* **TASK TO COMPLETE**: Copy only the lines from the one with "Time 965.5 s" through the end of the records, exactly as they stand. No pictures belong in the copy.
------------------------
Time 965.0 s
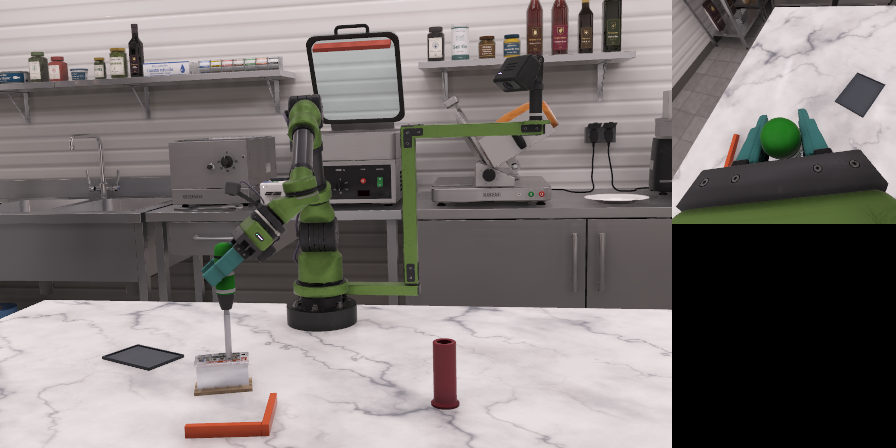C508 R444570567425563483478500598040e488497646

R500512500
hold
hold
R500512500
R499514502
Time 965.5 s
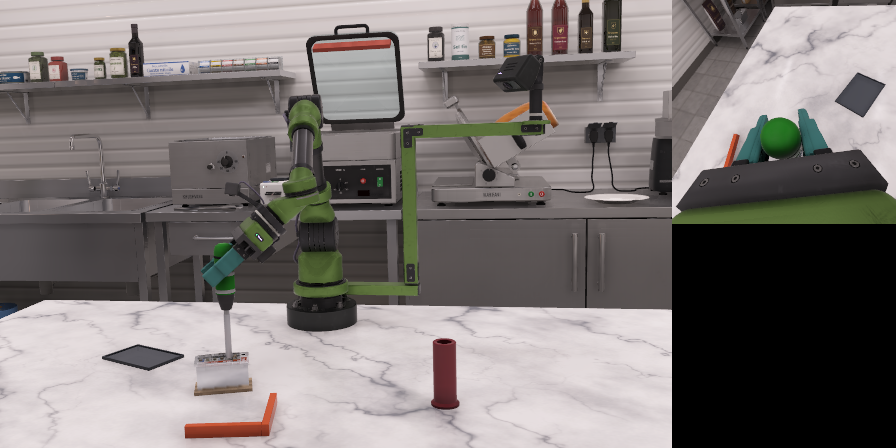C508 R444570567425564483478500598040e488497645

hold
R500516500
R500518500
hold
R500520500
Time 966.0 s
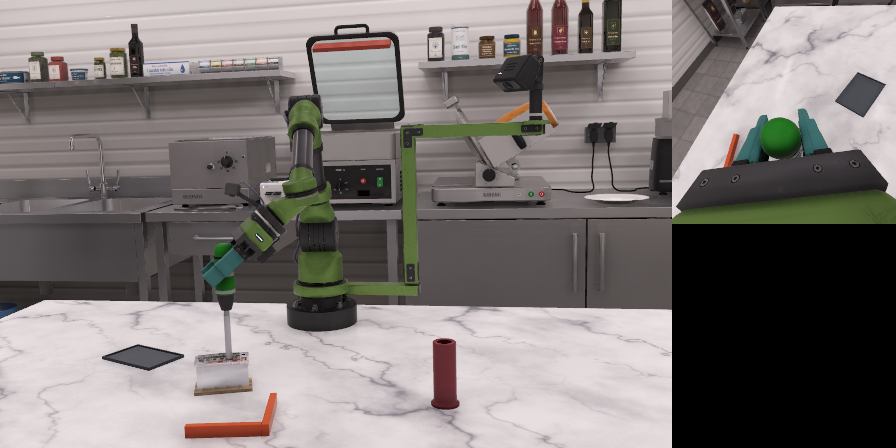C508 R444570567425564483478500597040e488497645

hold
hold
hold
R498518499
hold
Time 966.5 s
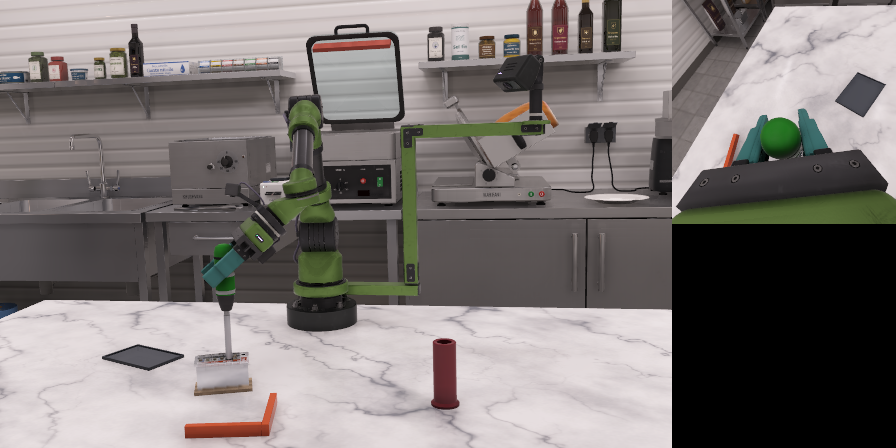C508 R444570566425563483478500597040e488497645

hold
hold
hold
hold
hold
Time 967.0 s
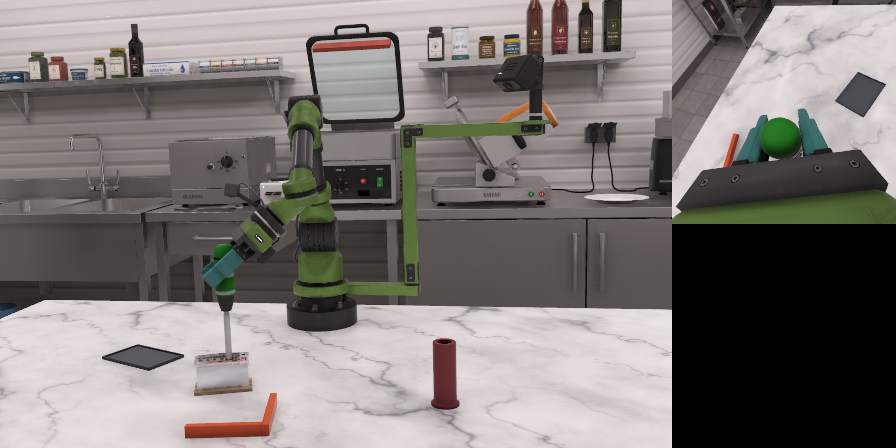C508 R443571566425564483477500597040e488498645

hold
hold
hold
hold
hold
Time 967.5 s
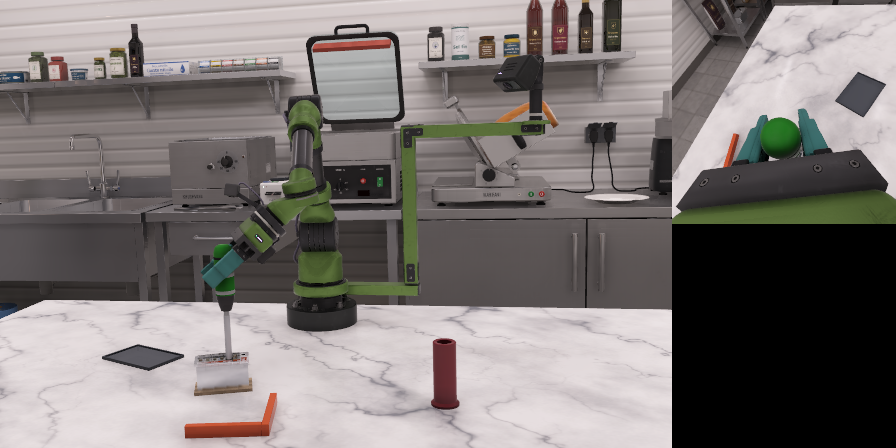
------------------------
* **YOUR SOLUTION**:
Time 965.5 s
C508 R444570567425564483478500598040e488497645

hold
R500516500
R500518500
hold
R500520500
Time 966.0 s
C508 R444570567425564483478500597040e488497645

hold
hold
hold
R498518499
hold
Time 966.5 s
C508 R444570566425563483478500597040e488497645

hold
hold
hold
hold
hold
Time 967.0 s
C508 R443571566425564483477500597040e488498645

hold
hold
hold
hold
hold
Time 967.5 s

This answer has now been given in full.